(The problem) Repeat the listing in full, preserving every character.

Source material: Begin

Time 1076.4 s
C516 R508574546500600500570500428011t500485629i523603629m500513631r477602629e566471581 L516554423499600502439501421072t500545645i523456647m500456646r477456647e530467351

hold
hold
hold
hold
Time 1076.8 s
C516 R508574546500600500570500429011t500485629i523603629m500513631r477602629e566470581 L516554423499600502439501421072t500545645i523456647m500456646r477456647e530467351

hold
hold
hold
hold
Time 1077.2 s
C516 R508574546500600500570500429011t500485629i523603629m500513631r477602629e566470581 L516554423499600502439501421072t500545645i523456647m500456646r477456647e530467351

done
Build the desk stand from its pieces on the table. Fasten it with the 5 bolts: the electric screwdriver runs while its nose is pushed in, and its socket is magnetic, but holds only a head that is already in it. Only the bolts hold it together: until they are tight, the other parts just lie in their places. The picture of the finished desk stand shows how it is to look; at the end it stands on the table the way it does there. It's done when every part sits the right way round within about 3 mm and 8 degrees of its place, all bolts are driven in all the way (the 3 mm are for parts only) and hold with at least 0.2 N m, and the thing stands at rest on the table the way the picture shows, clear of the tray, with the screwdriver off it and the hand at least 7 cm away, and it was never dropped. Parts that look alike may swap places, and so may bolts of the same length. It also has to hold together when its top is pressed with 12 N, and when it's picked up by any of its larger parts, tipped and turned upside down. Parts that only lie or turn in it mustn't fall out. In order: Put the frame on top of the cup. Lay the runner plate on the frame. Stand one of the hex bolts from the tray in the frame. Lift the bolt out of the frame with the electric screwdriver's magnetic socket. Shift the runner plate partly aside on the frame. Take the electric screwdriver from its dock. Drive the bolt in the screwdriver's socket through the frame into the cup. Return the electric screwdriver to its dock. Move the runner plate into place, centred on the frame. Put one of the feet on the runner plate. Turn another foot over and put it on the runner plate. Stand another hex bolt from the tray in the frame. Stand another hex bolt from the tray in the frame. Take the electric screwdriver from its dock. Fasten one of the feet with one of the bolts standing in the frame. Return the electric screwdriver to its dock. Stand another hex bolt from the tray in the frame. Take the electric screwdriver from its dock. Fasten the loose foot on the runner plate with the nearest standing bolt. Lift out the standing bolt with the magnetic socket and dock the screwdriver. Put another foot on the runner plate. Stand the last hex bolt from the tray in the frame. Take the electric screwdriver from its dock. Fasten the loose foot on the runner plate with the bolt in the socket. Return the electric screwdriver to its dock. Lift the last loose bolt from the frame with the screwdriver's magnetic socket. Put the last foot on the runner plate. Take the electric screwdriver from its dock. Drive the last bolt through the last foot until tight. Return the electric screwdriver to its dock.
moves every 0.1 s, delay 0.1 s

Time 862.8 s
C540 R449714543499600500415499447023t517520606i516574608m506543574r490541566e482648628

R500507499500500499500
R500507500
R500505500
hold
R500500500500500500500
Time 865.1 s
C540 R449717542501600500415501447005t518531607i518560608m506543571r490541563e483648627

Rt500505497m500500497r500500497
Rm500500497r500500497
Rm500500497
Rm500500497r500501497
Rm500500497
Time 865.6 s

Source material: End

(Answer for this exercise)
Time 1076.4 s
C516 R508574546500600500570500428011t500485629i523603629m500513631r477602629e566471581 L516554423499600502439501421072t500545645i523456647m500456646r477456647e530467351

hold
hold
hold
hold
Time 1076.8 s
C516 R508574546500600500570500429011t500485629i523603629m500513631r477602629e566470581 L516554423499600502439501421072t500545645i523456647m500456646r477456647e530467351

hold
hold
hold
hold
Time 1077.2 s
C516 R508574546500600500570500429011t500485629i523603629m500513631r477602629e566470581 L516554423499600502439501421072t500545645i523456647m500456646r477456647e530467351

done
Build the desk stand from its pieces on the table. Fasten it with the 5 bolts: the electric screwdriver runs while its nose is pushed in, and its socket is magnetic, but holds only a head that is already in it. Only the bolts hold it together: until they are tight, the other parts just lie in their places. The picture of the finished desk stand shows how it is to look; at the end it stands on the table the way it does there. It's done when every part sits the right way round within about 3 mm and 8 degrees of its place, all bolts are driven in all the way (the 3 mm are for parts only) and hold with at least 0.2 N m, and the thing stands at rest on the table the way the picture shows, clear of the tray, with the screwdriver off it and the hand at least 7 cm away, and it was never dropped. Parts that look alike may swap places, and so may bolts of the same length. It also has to hold together when its top is pressed with 12 N, and when it's picked up by any of its larger parts, tipped and turned upside down. Parts that only lie or turn in it mustn't fall out. In order: Put the frame on top of the cup. Lay the runner plate on the frame. Stand one of the hex bolts from the tray in the frame. Lift the bolt out of the frame with the electric screwdriver's magnetic socket. Shift the runner plate partly aside on the frame. Take the electric screwdriver from its dock. Drive the bolt in the screwdriver's socket through the frame into the cup. Return the electric screwdriver to its dock. Move the runner plate into place, centred on the frame. Put one of the feet on the runner plate. Turn another foot over and put it on the runner plate. Stand another hex bolt from the tray in the frame. Stand another hex bolt from the tray in the frame. Take the electric screwdriver from its dock. Fasten one of the feet with one of the bolts standing in the frame. Return the electric screwdriver to its dock. Stand another hex bolt from the tray in the frame. Take the electric screwdriver from its dock. Fasten the loose foot on the runner plate with the nearest standing bolt. Lift out the standing bolt with the magnetic socket and dock the screwdriver. Put another foot on the runner plate. Stand the last hex bolt from the tray in the frame. Take the electric screwdriver from its dock. Fasten the loose foot on the runner plate with the bolt in the socket. Return the electric screwdriver to its dock. Lift the last loose bolt from the frame with the screwdriver's magnetic socket. Put the last foot on the runner plate. Take the electric screwdriver from its dock. Drive the last bolt through the last foot until tight. Return the electric screwdriver to its dock.
moves every 0.1 s, delay 0.1 s

Time 862.8 s
C540 R449714543499600500415499447023t517520606i516574608m506543574r490541566e482648628

R500507499500500499500
R500507500
R500505500
hold
R500500500500500500500
Time 865.1 s
C540 R449717542501600500415501447005t518531607i518560608m506543571r490541563e483648627

Rt500505497m500500497r500500497
Rm500500497r500500497
Rm500500497
Rm500500497r500501497
Rm500500497
Time 865.6 s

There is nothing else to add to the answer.